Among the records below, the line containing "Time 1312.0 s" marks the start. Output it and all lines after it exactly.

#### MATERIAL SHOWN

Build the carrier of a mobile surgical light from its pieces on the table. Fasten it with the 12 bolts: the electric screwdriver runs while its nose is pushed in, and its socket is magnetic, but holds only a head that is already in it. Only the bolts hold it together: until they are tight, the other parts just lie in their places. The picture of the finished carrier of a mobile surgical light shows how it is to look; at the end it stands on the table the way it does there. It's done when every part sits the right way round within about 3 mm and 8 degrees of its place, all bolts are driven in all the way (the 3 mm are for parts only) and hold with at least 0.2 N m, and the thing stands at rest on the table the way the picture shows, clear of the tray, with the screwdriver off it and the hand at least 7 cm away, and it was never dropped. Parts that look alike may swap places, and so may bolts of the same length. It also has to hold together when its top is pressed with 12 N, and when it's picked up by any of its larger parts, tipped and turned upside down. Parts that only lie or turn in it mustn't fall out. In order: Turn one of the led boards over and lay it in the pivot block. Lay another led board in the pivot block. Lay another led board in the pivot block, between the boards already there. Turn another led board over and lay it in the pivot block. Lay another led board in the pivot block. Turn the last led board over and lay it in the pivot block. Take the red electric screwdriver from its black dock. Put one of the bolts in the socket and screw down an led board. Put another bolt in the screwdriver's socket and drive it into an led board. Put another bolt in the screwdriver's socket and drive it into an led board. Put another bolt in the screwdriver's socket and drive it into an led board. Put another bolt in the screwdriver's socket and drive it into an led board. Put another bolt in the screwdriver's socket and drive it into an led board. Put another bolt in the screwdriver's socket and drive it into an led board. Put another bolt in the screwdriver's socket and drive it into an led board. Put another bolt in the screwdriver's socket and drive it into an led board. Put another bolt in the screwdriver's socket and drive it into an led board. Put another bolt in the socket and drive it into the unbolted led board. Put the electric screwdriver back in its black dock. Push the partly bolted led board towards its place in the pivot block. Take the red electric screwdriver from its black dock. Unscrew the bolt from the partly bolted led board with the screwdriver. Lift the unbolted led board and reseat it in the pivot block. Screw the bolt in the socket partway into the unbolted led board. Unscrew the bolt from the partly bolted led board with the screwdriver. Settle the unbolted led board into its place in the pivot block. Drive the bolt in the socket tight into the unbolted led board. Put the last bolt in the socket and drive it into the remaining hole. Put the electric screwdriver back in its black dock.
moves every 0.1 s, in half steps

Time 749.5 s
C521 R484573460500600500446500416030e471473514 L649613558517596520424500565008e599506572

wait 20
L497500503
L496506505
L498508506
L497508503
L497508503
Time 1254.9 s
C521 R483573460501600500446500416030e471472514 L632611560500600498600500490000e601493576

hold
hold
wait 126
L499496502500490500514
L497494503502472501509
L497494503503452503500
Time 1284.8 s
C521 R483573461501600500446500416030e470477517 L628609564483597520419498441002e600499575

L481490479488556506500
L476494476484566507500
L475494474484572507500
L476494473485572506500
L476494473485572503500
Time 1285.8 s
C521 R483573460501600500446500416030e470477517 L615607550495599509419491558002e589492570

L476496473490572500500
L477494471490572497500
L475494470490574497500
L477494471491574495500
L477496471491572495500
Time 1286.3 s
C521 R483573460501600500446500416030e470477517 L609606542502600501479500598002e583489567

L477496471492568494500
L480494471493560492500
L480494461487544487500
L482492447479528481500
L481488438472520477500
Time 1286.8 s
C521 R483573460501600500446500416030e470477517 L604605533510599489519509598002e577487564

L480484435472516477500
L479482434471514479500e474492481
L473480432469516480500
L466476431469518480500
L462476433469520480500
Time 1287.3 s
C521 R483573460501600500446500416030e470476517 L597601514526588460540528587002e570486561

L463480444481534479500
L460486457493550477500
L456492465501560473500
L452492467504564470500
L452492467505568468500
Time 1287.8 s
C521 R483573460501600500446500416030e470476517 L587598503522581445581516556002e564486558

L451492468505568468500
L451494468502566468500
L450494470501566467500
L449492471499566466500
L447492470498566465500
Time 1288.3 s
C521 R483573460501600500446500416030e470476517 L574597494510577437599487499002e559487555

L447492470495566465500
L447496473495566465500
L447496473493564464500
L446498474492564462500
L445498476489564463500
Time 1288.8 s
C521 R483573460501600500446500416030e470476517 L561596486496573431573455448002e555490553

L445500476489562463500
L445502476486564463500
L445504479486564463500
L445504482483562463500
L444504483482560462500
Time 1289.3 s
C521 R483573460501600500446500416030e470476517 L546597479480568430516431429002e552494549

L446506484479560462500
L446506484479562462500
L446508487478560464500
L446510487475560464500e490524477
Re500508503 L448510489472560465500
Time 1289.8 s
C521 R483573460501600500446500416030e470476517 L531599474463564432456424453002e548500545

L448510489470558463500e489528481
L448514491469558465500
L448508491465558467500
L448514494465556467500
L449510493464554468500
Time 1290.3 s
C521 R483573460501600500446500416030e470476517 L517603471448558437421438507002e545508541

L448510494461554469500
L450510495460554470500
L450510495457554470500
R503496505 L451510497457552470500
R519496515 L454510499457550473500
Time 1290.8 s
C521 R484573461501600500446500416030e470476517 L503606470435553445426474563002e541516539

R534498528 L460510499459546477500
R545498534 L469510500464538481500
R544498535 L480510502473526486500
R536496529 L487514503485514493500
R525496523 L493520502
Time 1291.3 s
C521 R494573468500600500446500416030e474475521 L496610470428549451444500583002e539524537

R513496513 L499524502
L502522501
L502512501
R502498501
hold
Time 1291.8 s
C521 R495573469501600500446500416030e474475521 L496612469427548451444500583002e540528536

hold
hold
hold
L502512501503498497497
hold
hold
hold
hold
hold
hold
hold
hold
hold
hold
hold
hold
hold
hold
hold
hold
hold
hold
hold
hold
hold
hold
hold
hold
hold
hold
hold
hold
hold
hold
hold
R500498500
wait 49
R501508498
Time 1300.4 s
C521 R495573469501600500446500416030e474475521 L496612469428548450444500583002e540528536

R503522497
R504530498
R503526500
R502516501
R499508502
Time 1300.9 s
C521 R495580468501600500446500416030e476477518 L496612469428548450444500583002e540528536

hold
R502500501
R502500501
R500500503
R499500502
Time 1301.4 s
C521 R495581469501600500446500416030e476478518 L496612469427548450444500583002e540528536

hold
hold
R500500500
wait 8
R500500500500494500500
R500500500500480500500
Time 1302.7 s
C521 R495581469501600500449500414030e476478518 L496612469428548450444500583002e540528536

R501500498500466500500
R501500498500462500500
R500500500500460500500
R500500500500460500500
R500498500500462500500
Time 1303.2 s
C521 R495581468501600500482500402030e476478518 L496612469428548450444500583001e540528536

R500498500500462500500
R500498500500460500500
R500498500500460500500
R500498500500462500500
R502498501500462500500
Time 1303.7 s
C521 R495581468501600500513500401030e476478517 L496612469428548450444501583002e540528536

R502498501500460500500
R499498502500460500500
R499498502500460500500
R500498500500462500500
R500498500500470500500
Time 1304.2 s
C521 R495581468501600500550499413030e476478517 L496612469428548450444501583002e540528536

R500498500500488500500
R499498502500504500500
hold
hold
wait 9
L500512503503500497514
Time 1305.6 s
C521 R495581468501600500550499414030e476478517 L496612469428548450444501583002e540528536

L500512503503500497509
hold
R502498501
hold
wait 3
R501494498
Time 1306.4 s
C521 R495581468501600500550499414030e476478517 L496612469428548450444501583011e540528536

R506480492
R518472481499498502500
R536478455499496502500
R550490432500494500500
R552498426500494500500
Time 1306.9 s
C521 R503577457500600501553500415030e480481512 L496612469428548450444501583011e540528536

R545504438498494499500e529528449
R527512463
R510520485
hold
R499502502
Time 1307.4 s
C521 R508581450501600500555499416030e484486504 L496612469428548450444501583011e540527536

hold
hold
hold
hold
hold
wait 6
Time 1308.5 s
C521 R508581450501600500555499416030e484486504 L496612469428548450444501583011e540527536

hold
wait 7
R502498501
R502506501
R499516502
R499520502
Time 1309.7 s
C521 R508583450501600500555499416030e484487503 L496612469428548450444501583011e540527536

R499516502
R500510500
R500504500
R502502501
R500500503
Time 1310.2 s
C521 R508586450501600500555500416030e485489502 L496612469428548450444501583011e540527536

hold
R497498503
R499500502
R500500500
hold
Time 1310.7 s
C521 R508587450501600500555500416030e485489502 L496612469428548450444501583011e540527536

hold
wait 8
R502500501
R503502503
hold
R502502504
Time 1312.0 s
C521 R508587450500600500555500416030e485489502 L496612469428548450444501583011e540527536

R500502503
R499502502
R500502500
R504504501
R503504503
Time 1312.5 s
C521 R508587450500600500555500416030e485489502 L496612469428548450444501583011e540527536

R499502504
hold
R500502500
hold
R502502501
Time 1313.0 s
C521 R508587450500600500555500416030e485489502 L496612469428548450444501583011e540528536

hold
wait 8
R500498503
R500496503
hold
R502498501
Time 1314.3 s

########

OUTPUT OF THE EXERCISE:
Time 1312.0 s
C521 R508587450500600500555500416030e485489502 L496612469428548450444501583011e540527536

R500502503
R499502502
R500502500
R504504501
R503504503
Time 1312.5 s
C521 R508587450500600500555500416030e485489502 L496612469428548450444501583011e540527536

R499502504
hold
R500502500
hold
R502502501
Time 1313.0 s
C521 R508587450500600500555500416030e485489502 L496612469428548450444501583011e540528536

hold
wait 8
R500498503
R500496503
hold
R502498501
Time 1314.3 s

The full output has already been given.